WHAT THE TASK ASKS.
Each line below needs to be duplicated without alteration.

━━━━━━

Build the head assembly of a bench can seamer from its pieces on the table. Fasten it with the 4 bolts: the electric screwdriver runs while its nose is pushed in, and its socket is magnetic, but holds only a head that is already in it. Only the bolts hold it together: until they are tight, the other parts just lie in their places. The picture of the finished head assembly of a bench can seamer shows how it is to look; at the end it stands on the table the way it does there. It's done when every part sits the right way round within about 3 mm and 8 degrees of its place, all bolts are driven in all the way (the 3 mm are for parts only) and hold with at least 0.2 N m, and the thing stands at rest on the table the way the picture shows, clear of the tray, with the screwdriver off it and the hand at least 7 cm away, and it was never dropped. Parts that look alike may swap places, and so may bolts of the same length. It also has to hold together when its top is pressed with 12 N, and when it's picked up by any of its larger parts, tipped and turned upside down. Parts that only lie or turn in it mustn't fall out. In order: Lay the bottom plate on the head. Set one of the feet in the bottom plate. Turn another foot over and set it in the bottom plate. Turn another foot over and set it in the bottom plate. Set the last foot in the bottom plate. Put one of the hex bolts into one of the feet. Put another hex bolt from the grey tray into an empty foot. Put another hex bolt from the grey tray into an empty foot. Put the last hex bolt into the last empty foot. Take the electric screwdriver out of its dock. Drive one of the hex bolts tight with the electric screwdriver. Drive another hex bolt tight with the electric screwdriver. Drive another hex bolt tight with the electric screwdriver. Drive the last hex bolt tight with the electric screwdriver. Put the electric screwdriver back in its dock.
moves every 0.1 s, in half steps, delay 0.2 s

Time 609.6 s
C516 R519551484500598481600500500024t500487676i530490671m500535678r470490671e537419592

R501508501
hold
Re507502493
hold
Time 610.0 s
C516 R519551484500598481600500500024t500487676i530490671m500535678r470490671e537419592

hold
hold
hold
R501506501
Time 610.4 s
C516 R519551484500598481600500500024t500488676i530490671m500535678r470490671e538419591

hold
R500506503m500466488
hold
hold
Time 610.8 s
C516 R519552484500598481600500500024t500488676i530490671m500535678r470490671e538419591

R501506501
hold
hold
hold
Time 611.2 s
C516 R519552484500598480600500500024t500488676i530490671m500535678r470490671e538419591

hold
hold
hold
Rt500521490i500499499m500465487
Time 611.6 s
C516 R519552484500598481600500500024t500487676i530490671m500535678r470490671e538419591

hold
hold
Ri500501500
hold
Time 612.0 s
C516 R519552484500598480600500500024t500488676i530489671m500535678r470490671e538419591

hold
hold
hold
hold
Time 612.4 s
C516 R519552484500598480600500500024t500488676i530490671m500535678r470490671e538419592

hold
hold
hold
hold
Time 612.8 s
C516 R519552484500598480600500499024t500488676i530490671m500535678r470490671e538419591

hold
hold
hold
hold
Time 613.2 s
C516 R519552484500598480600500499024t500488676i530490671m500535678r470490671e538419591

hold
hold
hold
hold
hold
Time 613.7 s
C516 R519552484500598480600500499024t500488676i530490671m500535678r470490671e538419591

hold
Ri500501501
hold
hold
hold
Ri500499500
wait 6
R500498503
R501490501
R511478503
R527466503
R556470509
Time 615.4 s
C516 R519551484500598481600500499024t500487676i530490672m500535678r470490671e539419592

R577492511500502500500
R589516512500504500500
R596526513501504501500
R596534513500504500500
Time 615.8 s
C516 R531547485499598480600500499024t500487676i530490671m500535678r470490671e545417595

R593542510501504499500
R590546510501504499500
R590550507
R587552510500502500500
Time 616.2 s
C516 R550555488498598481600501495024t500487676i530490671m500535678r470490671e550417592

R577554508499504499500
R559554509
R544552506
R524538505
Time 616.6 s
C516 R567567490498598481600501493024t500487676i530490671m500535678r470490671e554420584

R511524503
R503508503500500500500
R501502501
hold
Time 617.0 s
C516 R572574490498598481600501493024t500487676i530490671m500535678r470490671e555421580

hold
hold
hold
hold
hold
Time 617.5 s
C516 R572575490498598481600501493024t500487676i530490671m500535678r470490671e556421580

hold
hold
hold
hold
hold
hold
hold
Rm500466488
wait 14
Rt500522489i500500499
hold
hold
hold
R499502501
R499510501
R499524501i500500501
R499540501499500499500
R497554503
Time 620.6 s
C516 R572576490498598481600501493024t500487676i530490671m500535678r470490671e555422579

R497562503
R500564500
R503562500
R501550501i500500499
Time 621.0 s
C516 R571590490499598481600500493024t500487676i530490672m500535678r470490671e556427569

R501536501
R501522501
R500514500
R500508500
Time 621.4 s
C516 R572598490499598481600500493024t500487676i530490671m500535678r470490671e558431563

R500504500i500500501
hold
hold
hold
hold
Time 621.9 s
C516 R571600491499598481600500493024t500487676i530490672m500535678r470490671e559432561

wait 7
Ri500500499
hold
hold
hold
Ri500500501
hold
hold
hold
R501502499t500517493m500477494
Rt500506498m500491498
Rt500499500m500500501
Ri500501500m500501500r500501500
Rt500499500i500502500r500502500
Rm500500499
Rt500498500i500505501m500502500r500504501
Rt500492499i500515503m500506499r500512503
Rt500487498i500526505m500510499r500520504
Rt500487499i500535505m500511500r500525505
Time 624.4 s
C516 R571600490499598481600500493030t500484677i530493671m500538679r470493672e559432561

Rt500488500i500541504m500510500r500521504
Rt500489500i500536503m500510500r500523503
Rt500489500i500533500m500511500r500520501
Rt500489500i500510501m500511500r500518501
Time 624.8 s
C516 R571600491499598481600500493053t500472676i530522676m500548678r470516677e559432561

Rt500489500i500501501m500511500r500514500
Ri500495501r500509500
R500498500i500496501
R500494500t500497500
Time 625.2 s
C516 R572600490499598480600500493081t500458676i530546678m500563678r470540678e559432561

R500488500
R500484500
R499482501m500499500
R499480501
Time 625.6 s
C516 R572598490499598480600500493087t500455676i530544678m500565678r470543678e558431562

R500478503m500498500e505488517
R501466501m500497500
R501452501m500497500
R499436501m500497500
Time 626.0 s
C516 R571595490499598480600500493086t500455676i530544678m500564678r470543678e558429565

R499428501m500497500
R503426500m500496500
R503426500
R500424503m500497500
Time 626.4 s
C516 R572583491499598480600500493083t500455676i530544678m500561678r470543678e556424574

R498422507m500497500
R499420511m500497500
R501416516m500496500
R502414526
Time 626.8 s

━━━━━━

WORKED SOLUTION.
Build the head assembly of a bench can seamer from its pieces on the table. Fasten it with the 4 bolts: the electric screwdriver runs while its nose is pushed in, and its socket is magnetic, but holds only a head that is already in it. Only the bolts hold it together: until they are tight, the other parts just lie in their places. The picture of the finished head assembly of a bench can seamer shows how it is to look; at the end it stands on the table the way it does there. It's done when every part sits the right way round within about 3 mm and 8 degrees of its place, all bolts are driven in all the way (the 3 mm are for parts only) and hold with at least 0.2 N m, and the thing stands at rest on the table the way the picture shows, clear of the tray, with the screwdriver off it and the hand at least 7 cm away, and it was never dropped. Parts that look alike may swap places, and so may bolts of the same length. It also has to hold together when its top is pressed with 12 N, and when it's picked up by any of its larger parts, tipped and turned upside down. Parts that only lie or turn in it mustn't fall out. In order: Lay the bottom plate on the head. Set one of the feet in the bottom plate. Turn another foot over and set it in the bottom plate. Turn another foot over and set it in the bottom plate. Set the last foot in the bottom plate. Put one of the hex bolts into one of the feet. Put another hex bolt from the grey tray into an empty foot. Put another hex bolt from the grey tray into an empty foot. Put the last hex bolt into the last empty foot. Take the electric screwdriver out of its dock. Drive one of the hex bolts tight with the electric screwdriver. Drive another hex bolt tight with the electric screwdriver. Drive another hex bolt tight with the electric screwdriver. Drive the last hex bolt tight with the electric screwdriver. Put the electric screwdriver back in its dock.
moves every 0.1 s, in half steps, delay 0.2 s

Time 609.6 s
C516 R519551484500598481600500500024t500487676i530490671m500535678r470490671e537419592

R501508501
hold
Re507502493
hold
Time 610.0 s
C516 R519551484500598481600500500024t500487676i530490671m500535678r470490671e537419592

hold
hold
hold
R501506501
Time 610.4 s
C516 R519551484500598481600500500024t500488676i530490671m500535678r470490671e538419591

hold
R500506503m500466488
hold
hold
Time 610.8 s
C516 R519552484500598481600500500024t500488676i530490671m500535678r470490671e538419591

R501506501
hold
hold
hold
Time 611.2 s
C516 R519552484500598480600500500024t500488676i530490671m500535678r470490671e538419591

hold
hold
hold
Rt500521490i500499499m500465487
Time 611.6 s
C516 R519552484500598481600500500024t500487676i530490671m500535678r470490671e538419591

hold
hold
Ri500501500
hold
Time 612.0 s
C516 R519552484500598480600500500024t500488676i530489671m500535678r470490671e538419591

hold
hold
hold
hold
Time 612.4 s
C516 R519552484500598480600500500024t500488676i530490671m500535678r470490671e538419592

hold
hold
hold
hold
Time 612.8 s
C516 R519552484500598480600500499024t500488676i530490671m500535678r470490671e538419591

hold
hold
hold
hold
Time 613.2 s
C516 R519552484500598480600500499024t500488676i530490671m500535678r470490671e538419591

hold
hold
hold
hold
hold
Time 613.7 s
C516 R519552484500598480600500499024t500488676i530490671m500535678r470490671e538419591

hold
Ri500501501
hold
hold
hold
Ri500499500
wait 6
R500498503
R501490501
R511478503
R527466503
R556470509
Time 615.4 s
C516 R519551484500598481600500499024t500487676i530490672m500535678r470490671e539419592

R577492511500502500500
R589516512500504500500
R596526513501504501500
R596534513500504500500
Time 615.8 s
C516 R531547485499598480600500499024t500487676i530490671m500535678r470490671e545417595

R593542510501504499500
R590546510501504499500
R590550507
R587552510500502500500
Time 616.2 s
C516 R550555488498598481600501495024t500487676i530490671m500535678r470490671e550417592

R577554508499504499500
R559554509
R544552506
R524538505
Time 616.6 s
C516 R567567490498598481600501493024t500487676i530490671m500535678r470490671e554420584

R511524503
R503508503500500500500
R501502501
hold
Time 617.0 s
C516 R572574490498598481600501493024t500487676i530490671m500535678r470490671e555421580

hold
hold
hold
hold
hold
Time 617.5 s
C516 R572575490498598481600501493024t500487676i530490671m500535678r470490671e556421580

hold
hold
hold
hold
hold
hold
hold
Rm500466488
wait 14
Rt500522489i500500499
hold
hold
hold
R499502501
R499510501
R499524501i500500501
R499540501499500499500
R497554503
Time 620.6 s
C516 R572576490498598481600501493024t500487676i530490671m500535678r470490671e555422579

R497562503
R500564500
R503562500
R501550501i500500499
Time 621.0 s
C516 R571590490499598481600500493024t500487676i530490672m500535678r470490671e556427569

R501536501
R501522501
R500514500
R500508500
Time 621.4 s
C516 R572598490499598481600500493024t500487676i530490671m500535678r470490671e558431563

R500504500i500500501
hold
hold
hold
hold
Time 621.9 s
C516 R571600491499598481600500493024t500487676i530490672m500535678r470490671e559432561

wait 7
Ri500500499
hold
hold
hold
Ri500500501
hold
hold
hold
R501502499t500517493m500477494
Rt500506498m500491498
Rt500499500m500500501
Ri500501500m500501500r500501500
Rt500499500i500502500r500502500
Rm500500499
Rt500498500i500505501m500502500r500504501
Rt500492499i500515503m500506499r500512503
Rt500487498i500526505m500510499r500520504
Rt500487499i500535505m500511500r500525505
Time 624.4 s
C516 R571600490499598481600500493030t500484677i530493671m500538679r470493672e559432561

Rt500488500i500541504m500510500r500521504
Rt500489500i500536503m500510500r500523503
Rt500489500i500533500m500511500r500520501
Rt500489500i500510501m500511500r500518501
Time 624.8 s
C516 R571600491499598481600500493053t500472676i530522676m500548678r470516677e559432561

Rt500489500i500501501m500511500r500514500
Ri500495501r500509500
R500498500i500496501
R500494500t500497500
Time 625.2 s
C516 R572600490499598480600500493081t500458676i530546678m500563678r470540678e559432561

R500488500
R500484500
R499482501m500499500
R499480501
Time 625.6 s
C516 R572598490499598480600500493087t500455676i530544678m500565678r470543678e558431562

R500478503m500498500e505488517
R501466501m500497500
R501452501m500497500
R499436501m500497500
Time 626.0 s
C516 R571595490499598480600500493086t500455676i530544678m500564678r470543678e558429565

R499428501m500497500
R503426500m500496500
R503426500
R500424503m500497500
Time 626.4 s
C516 R572583491499598480600500493083t500455676i530544678m500561678r470543678e556424574

R498422507m500497500
R499420511m500497500
R501416516m500496500
R502414526
Time 626.8 s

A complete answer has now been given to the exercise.